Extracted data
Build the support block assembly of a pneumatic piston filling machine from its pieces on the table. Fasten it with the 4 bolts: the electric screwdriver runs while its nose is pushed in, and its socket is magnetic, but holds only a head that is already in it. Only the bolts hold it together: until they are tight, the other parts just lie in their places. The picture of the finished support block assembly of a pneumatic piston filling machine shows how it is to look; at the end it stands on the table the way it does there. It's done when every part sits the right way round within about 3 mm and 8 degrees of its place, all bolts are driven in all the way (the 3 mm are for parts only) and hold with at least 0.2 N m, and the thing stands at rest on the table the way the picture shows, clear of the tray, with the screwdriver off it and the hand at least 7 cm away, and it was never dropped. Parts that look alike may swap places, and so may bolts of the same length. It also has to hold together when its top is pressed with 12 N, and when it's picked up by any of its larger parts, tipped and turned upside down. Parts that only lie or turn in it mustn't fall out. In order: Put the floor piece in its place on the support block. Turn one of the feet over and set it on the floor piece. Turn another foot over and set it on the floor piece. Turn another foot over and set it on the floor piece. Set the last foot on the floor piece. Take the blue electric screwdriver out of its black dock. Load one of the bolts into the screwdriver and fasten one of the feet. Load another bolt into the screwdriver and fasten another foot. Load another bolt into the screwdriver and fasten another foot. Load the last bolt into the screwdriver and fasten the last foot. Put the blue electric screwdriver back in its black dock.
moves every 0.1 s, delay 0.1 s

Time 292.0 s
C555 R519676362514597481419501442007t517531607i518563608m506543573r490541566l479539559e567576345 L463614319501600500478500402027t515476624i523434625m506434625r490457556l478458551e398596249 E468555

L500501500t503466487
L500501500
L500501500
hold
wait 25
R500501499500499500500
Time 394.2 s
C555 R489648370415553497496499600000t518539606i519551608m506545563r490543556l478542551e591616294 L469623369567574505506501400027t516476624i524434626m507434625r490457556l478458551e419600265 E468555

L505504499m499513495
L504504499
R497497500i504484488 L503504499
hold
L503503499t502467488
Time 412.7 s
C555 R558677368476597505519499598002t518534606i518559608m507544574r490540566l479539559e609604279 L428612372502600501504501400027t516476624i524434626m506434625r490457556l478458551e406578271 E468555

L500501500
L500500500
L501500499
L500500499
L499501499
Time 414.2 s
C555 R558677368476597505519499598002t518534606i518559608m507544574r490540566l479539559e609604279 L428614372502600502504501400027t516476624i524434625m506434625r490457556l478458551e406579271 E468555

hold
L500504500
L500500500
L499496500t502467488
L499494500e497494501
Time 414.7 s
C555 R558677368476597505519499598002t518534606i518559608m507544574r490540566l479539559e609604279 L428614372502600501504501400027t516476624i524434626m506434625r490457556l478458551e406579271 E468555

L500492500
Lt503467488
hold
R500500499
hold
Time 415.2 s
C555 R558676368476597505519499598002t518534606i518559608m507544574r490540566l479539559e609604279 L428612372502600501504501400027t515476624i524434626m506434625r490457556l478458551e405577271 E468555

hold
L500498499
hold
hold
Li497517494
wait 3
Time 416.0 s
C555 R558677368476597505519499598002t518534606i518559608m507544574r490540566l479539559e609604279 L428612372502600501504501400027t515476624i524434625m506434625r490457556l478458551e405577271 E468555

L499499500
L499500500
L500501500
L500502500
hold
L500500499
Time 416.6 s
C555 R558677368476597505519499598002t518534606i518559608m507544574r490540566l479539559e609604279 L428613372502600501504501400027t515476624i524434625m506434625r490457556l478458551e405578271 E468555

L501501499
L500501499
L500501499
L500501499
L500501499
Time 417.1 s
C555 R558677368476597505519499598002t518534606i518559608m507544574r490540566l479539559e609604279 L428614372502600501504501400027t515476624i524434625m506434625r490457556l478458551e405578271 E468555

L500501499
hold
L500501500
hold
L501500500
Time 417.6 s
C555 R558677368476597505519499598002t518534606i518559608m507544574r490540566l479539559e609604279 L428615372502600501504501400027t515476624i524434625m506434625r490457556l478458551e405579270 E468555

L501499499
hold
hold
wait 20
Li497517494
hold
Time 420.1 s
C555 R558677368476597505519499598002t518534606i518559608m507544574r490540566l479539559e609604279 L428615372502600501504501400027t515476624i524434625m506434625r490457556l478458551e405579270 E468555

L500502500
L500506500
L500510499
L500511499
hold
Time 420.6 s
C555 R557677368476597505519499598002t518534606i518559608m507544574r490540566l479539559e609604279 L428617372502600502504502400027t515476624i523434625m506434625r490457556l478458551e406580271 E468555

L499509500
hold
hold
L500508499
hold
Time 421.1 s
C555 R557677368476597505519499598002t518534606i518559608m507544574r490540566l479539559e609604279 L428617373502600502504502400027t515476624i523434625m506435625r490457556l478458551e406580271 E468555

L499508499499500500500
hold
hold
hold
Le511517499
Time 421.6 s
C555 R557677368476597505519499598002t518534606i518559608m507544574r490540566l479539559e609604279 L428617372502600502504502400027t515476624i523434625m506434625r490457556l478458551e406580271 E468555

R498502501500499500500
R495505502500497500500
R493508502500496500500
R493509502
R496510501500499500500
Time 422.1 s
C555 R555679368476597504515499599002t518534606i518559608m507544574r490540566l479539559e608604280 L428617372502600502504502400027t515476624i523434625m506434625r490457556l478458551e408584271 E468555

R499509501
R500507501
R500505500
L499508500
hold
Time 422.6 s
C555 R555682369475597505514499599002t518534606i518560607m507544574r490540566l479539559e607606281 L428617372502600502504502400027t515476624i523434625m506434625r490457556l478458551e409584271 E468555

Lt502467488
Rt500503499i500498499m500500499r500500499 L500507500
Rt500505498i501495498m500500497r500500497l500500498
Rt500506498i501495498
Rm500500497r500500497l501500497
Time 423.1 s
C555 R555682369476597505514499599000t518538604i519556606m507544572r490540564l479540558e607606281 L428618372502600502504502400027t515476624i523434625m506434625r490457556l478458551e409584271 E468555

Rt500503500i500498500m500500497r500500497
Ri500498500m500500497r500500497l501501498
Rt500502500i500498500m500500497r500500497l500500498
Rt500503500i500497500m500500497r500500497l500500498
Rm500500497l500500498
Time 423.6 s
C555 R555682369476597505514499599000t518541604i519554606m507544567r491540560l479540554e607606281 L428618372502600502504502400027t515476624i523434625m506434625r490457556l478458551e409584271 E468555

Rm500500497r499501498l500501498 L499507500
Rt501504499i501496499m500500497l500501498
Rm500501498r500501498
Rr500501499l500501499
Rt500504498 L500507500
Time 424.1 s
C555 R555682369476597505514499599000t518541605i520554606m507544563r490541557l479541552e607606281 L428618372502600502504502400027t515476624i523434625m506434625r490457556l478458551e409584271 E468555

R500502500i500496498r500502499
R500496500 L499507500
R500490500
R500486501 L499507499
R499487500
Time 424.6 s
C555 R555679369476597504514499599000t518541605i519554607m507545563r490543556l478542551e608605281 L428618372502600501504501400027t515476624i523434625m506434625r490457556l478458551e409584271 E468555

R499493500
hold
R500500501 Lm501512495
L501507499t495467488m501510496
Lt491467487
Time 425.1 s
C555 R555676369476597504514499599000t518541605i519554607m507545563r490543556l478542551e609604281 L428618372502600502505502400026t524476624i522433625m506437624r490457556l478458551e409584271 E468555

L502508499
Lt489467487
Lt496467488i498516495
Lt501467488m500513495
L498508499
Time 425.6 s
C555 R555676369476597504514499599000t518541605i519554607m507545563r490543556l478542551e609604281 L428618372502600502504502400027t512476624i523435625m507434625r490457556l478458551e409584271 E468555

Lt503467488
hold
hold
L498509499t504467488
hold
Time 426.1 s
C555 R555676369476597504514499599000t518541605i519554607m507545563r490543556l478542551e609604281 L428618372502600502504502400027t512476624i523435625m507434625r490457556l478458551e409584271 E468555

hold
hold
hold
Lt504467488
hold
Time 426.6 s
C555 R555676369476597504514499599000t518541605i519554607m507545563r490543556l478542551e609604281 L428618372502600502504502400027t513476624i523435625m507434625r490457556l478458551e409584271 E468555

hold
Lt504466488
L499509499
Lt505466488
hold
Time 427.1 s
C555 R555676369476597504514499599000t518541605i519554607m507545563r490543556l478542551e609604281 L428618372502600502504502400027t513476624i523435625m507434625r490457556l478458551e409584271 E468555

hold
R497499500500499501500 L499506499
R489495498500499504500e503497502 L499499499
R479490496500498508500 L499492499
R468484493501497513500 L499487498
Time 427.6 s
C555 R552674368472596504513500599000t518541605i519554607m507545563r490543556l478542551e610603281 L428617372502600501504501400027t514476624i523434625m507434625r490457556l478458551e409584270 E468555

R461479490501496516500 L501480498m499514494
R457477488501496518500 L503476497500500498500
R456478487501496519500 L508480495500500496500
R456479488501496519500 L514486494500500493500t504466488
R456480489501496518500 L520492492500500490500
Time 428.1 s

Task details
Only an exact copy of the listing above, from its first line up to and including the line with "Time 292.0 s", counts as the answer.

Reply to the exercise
Build the support block assembly of a pneumatic piston filling machine from its pieces on the table. Fasten it with the 4 bolts: the electric screwdriver runs while its nose is pushed in, and its socket is magnetic, but holds only a head that is already in it. Only the bolts hold it together: until they are tight, the other parts just lie in their places. The picture of the finished support block assembly of a pneumatic piston filling machine shows how it is to look; at the end it stands on the table the way it does there. It's done when every part sits the right way round within about 3 mm and 8 degrees of its place, all bolts are driven in all the way (the 3 mm are for parts only) and hold with at least 0.2 N m, and the thing stands at rest on the table the way the picture shows, clear of the tray, with the screwdriver off it and the hand at least 7 cm away, and it was never dropped. Parts that look alike may swap places, and so may bolts of the same length. It also has to hold together when its top is pressed with 12 N, and when it's picked up by any of its larger parts, tipped and turned upside down. Parts that only lie or turn in it mustn't fall out. In order: Put the floor piece in its place on the support block. Turn one of the feet over and set it on the floor piece. Turn another foot over and set it on the floor piece. Turn another foot over and set it on the floor piece. Set the last foot on the floor piece. Take the blue electric screwdriver out of its black dock. Load one of the bolts into the screwdriver and fasten one of the feet. Load another bolt into the screwdriver and fasten another foot. Load another bolt into the screwdriver and fasten another foot. Load the last bolt into the screwdriver and fasten the last foot. Put the blue electric screwdriver back in its black dock.
moves every 0.1 s, delay 0.1 s

Time 292.0 s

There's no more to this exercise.